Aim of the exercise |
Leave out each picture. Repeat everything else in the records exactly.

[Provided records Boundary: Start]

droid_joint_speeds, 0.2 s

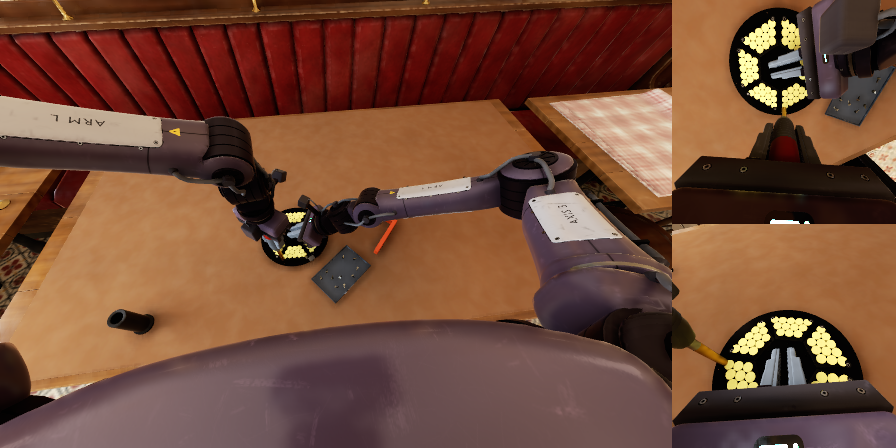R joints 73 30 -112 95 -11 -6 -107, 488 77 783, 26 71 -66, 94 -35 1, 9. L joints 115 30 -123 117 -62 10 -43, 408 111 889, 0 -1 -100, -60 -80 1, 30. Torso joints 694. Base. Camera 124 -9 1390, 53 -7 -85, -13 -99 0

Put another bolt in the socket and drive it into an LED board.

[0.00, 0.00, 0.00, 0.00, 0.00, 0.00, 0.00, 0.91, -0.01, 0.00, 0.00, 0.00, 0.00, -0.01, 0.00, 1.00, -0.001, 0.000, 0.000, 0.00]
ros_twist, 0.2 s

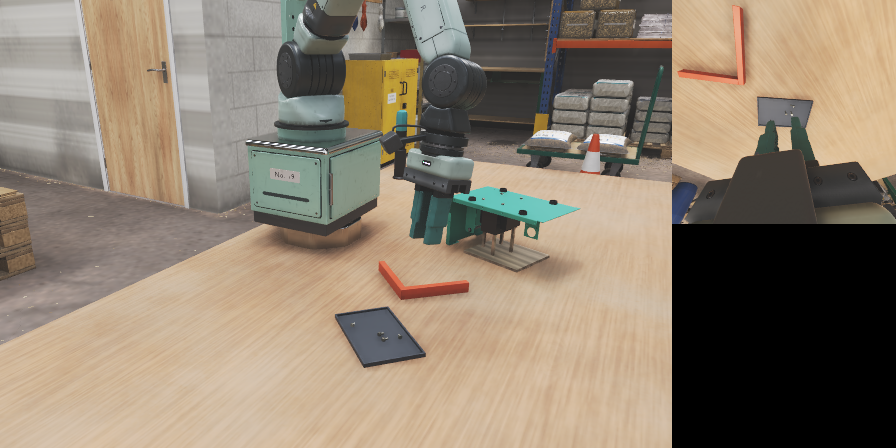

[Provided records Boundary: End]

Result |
droid_joint_speeds, 0.2 s

R joints 73 30 -112 95 -11 -6 -107, 488 77 783, 26 71 -66, 94 -35 1, 9. L joints 115 30 -123 117 -62 10 -43, 408 111 889, 0 -1 -100, -60 -80 1, 30. Torso joints 694. Base. Camera 124 -9 1390, 53 -7 -85, -13 -99 0

Put another bolt in the socket and drive it into an LED board.

[0.00, 0.00, 0.00, 0.00, 0.00, 0.00, 0.00, 0.91, -0.01, 0.00, 0.00, 0.00, 0.00, -0.01, 0.00, 1.00, -0.001, 0.000, 0.000, 0.00]
ros_twist, 0.2 s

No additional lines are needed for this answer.